Using Custom Templates

When creating an instance, you may want to use your own custom environment instead of the options available through the availability endpoint. You can select from any public templates or your private ones, which you can view on the Templates Page.

To use a custom template, you need to copy its customTemplateId and set the image to custom_template.

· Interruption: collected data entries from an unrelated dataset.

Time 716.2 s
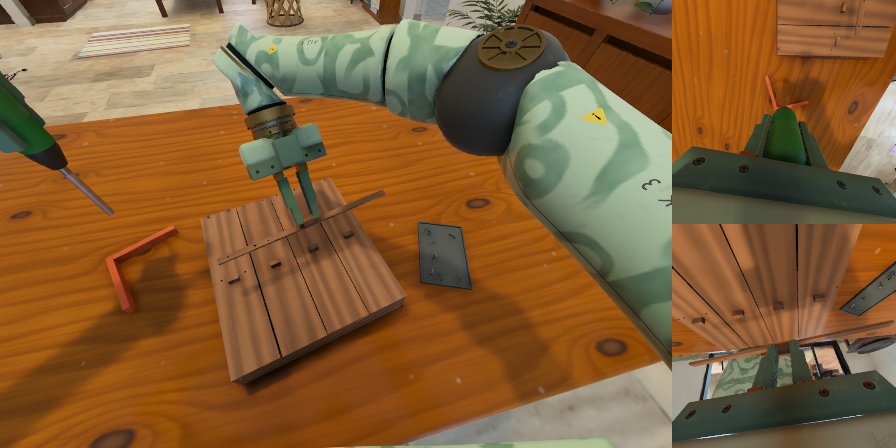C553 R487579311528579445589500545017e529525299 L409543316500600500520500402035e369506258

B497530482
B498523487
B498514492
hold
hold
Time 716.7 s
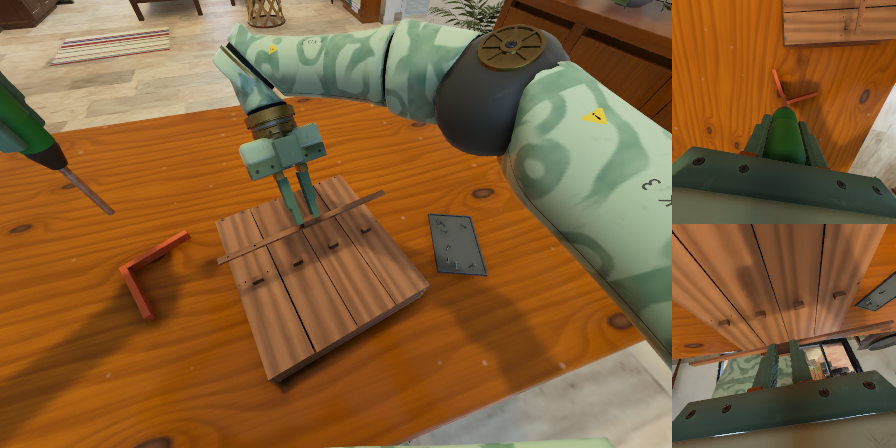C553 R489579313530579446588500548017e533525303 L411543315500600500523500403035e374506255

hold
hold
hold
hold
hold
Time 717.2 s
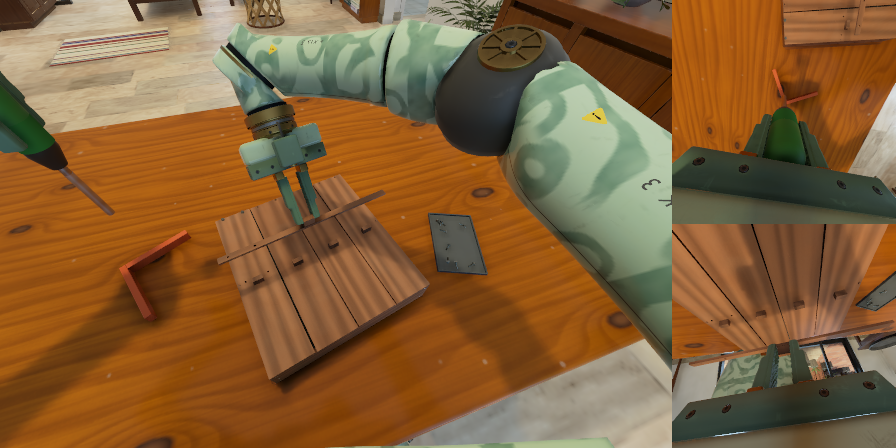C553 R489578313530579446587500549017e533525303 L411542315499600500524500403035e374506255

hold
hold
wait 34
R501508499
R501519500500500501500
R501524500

Here’s an example request to use a custom template:

curl --request POST \
  --url https://api.primeintellect.ai/api/v1/pods/ \
  --header 'Authorization: Bearer your_api_key' \
  --header 'Content-Type: application/json' \
  --data '{
  "pod": {
    "name": "My first pod",
    "cloudId": "n3-H100x1",
    "gpuType": "H100_80GB",
    "socket": "PCIe",
    "gpuCount": 1,
    "image": "custom_template",
    "customTemplateId": "cm2szl4a20001tl3pyq7ua6o7"
    "dataCenterId": "CANADA-1",
    "country": "CA",
    "security": "secure_cloud",
  },
  "provider": {
    "type": "hyperstack"
  }
}'
Not all templates are compatible with every provider and GPU. Ensure the selected GPU matches the template’s GPU Requirements before using it. These details are available in the template view by clicking View button, on the template card.